Synopses & Reviews
How filling life with play — whether soccer or lawn mowing, counting sheep or tossing Angry Birds — forges a new path for creativity and joy in our impatient age
"Play Anything is nothing short of brilliant... I will be recommending this provocative and entertaining book to everyone I know." — Jane McGonigal, bestselling author of Reality is Broken and SuperBetter
Life is boring: filled with meetings and traffic, errands and emails. Nothing we'd ever call fun. But what if we've gotten fun wrong? In Play Anything, visionary game designer and philosopher Ian Bogost shows how we can overcome our daily anxiety; transforming the boring, ordinary world around us into one of endless, playful possibilities.
The key to this playful mindset lies in discovering the secret truth of fun and games. Play Anything, reveals that games appeal to us not because they are fun, but because they set limitations. Soccer wouldn't be soccer if it wasn't composed of two teams of eleven players using only their feet, heads, and torsos to get a ball into a goal; Tetris wouldn't be Tetris without falling pieces in characteristic shapes. Such rules seem needless, arbitrary, and difficult. Yet it is the limitations that make games enjoyable, just like it's the hard things in life that give it meaning.
Play is what happens when we accept these limitations, narrow our focus, and, consequently, have fun. Which is also how to live a good life. Manipulating a soccer ball into a goal is no different than treating ordinary circumstances — like grocery shopping, lawn mowing, and making PowerPoints — as sources for meaning and joy. We can "play anything" by filling our days with attention and discipline, devotion and love for the world as it really is, beyond our desires and fears.

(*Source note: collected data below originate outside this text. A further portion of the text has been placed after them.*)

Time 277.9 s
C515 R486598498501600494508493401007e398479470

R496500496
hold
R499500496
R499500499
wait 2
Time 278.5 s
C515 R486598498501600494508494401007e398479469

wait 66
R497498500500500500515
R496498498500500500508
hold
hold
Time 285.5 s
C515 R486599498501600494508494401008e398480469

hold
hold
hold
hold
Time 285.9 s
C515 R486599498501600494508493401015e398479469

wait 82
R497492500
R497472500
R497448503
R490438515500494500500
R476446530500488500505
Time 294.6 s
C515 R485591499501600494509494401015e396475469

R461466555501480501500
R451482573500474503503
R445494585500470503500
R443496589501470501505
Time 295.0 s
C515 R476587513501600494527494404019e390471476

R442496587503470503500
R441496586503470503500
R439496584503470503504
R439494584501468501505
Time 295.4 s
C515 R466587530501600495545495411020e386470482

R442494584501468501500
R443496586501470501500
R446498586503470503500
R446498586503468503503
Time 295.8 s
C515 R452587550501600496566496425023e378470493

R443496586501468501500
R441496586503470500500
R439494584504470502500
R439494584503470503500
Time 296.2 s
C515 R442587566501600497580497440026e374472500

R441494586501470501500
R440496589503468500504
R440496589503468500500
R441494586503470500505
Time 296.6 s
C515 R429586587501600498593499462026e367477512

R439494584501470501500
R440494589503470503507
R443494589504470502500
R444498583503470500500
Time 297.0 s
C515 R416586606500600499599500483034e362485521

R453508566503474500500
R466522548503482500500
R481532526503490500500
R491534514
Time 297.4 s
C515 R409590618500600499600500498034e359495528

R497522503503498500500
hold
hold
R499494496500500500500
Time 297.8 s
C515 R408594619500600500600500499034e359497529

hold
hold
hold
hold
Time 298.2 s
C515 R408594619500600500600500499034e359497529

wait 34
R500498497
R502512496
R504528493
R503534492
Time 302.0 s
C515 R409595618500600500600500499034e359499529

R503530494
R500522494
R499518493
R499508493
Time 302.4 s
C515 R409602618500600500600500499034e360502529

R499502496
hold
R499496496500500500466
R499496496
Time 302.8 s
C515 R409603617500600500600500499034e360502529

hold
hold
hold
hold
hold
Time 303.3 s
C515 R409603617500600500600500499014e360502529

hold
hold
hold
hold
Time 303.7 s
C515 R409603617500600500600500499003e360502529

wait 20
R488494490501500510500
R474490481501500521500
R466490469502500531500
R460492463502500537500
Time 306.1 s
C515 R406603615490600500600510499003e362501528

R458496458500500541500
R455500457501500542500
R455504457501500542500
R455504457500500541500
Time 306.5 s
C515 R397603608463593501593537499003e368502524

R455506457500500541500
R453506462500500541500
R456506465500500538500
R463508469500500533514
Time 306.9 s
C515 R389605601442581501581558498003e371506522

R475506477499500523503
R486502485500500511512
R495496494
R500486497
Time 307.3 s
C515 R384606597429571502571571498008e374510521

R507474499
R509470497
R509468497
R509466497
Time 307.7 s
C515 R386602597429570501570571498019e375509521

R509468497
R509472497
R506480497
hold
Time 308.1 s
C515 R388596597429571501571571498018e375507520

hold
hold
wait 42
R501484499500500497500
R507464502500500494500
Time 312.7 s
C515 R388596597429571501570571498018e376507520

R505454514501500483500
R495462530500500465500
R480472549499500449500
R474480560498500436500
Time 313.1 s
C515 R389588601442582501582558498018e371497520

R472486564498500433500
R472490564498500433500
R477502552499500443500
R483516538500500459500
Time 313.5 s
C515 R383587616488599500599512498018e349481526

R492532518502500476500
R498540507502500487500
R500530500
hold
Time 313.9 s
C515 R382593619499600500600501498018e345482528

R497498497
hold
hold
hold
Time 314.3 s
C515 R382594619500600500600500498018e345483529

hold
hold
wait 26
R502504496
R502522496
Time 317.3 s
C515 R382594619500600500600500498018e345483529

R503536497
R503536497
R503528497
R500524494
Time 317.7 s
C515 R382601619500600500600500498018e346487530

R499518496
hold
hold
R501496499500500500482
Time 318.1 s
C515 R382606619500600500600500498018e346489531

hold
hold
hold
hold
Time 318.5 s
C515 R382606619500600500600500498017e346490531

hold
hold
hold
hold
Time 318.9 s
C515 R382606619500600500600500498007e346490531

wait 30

Ranging from Internet culture to moral philosophy, ancient poetry to modern consumerism, Bogost shows us how today's chaotic world can only be tamed — and enjoyed — when we first impose boundaries on ourselves.
Review
"Part personal meditation, part guide to living a happier life, Play Anything is a Walden for the 2010s." New Scientist
Review
"I can tell you that a great way to have fun with the job of writing a book review — to play while writing it — is by pursuing it earnestly and seriously as a book review. A humble, highly constrained genre. You tell people about the book. You tell them whether you think it's worth reading. (Yes.) And then, instead of allowing your ego to ruin everything by trying to make it cool, you move on in search of the next playground." Slate
Review
"Proposing an aesthetic of play, [Bogost] draws on myriad examples, from golf to the task of watering his lawn to his daughter's self-directed rules of 'step on a crack, break your mother's back.' ... [the] idea-driven prose of Play Anything might remind you of the applied-philosophy tactics of an Alain de Botton ... demonstrate[s] the importance of thoughtful, serious criticism on gaming and play." New York Times Book Review
Review
"Play Anything isn't really just an argument for turning dull tasks into games. It's a manifesto for a different attitude to the world." The Guardian
Review
"Play Anything is a profound book: both a striking assessment of our current cultural landscape, and at the same time a smart self-improvement guide, teaching us the virtues of a life lived playfully." Steven Johnson, author of How We Got To Now and Everything Bad Is Good For You
Review
"An essential read for those seeking to understand how a new idea of play can be positive for our lives." Library Journal (Starred Review)
About the Author
Ian Bogost is the Ivan Allen College Distinguished Chair in media studies and a professor of interactive computing at the Georgia Institute of Technology, a founding partner at Persuasive Games, and a contributing editor at The Atlantic. Bogost lives in Atlanta, Georgia.